Currently, microwave heating has been widely applied in the fields of drying various kinds of materials and products such as agricultural, chemical, food product, textile, paper, lumber and so on [3]. Few studies have been reported on drying the rare earth carbonates via microwave heating; however, microwave heating has some advantages of alternative heating, fast heating, energy conservation and environmental protection [4]. Therefore, the above advantages will make the microwave heating in the field of drying rare earth carbonates application extensively.

Recently, response surface methodology (RSM) has been attracted great attention as a collection of mathematical and statistical techniques useful for analyzing the effects of several independent variables, and assessing the relationships between the response values and the independent variables, also, RSM has been widely applied in the chemical engineering optimization [57]. Compared with the conventional methods like single variable optimization and orthogonal experimental designs, RSM has many advantages such as being more economical, needing fewer experiment numbers, studying interaction between parameters and response, predicting of the response and checking of method adequacy [8, 9]. To the best of our knowledge, there has been no report on the optimization of experiments on drying the rare earth carbonates by microwave heating using RSM.

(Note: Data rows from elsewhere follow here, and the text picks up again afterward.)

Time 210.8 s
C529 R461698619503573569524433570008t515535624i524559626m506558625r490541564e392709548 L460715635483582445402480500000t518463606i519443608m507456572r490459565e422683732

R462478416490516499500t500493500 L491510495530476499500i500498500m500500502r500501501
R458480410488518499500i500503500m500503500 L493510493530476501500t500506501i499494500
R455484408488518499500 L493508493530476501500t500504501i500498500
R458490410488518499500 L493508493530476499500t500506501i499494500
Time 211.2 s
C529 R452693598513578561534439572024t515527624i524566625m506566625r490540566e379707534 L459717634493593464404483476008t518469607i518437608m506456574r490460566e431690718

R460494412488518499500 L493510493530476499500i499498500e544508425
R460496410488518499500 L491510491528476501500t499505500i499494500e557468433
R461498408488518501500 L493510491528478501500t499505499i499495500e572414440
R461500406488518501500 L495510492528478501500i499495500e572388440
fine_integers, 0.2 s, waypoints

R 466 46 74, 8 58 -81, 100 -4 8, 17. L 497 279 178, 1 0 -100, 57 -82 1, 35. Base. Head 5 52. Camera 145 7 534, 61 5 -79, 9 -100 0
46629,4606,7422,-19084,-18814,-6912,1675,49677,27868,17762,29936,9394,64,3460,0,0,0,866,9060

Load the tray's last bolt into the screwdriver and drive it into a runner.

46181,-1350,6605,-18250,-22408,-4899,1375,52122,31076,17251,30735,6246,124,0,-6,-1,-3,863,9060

In this study, RSM is used to optimize the drying experiments of rare earth carbonates for adsorbed water by microwave heating for further evaluation the dehydrating effects. Power density, material thickness and drying time are selected as the three main influential factors in the experiments, and weight reduction (WR) is the response value. Moreover, we adopt the central composite design (CCD) of RSM to study the effects of the three variables on the response [10] and to determine the optimal conditions and unit energy consumption for the drying rare earth carbonates process, which provides the basic information for the application of microwave heating in the process of drying rare earth carbonates industry.

2 Experimental

2.1 Materials and apparatus

The mixed rare earth carbonates are supplied by the Chinalno Guangxi Nonferrous Chongzuo Rare-Earth Development Ltd. Co., and its moisture content is 74% which is measured using a standard hot-air oven at 105℃ by retaining the samples for 24 h from three replicate measurements.

Microwave heating equipment is shown in Figure 1. Microwave reactor is made by Key Laboratory of Unconventional Metallurgy, Ministry of Education, Kunming University of Science and Technology. The microwave drying experiments are carried out in a lab-made microwave muffle furnace, and the microwave equipment consists of four sections: two magnetrons at the frequency of 2.45 GHz and 1.5 kW power which are cooled by water circulation as microwave sources; a waveguide for transporting microwaves; a resonance cavity to manipulate microwaves for a specific purpose; and a control system to regulate the temperature and microwave power. The inner dimensions of the microwave cavity are 260 mm in height, 420 mm in length and 260 mm in width. Continuous temperature measurement during microwave heating is a major problem, so a thermocouple (connected to the computer system) with a thin layer of aluminum shielding can be employed to measure temperature, and placed at the closest proximity to the material.

Figure 1: Schematic of a microwave drying system 1 – power controller; 2 – ampere meter; 3 – voltmeter; 4 – thermocouple; 5 – electronic balance; 6 – materials; 7 – power switch; 8 – start switch; 9 – stop switch; 10 – computer system.
Figure 1:

Schematic of a microwave drying system 1 – power controller; 2 – ampere meter; 3 – voltmeter; 4 – thermocouple; 5 – electronic balance; 6 – materials; 7 – power switch; 8 – start switch; 9 – stop switch; 10 – computer system.

A model of Rise-2002 laser particle size analyzer (Jinan Rise Science & Technology Co., Ltd.) is employed to measure the size distributions.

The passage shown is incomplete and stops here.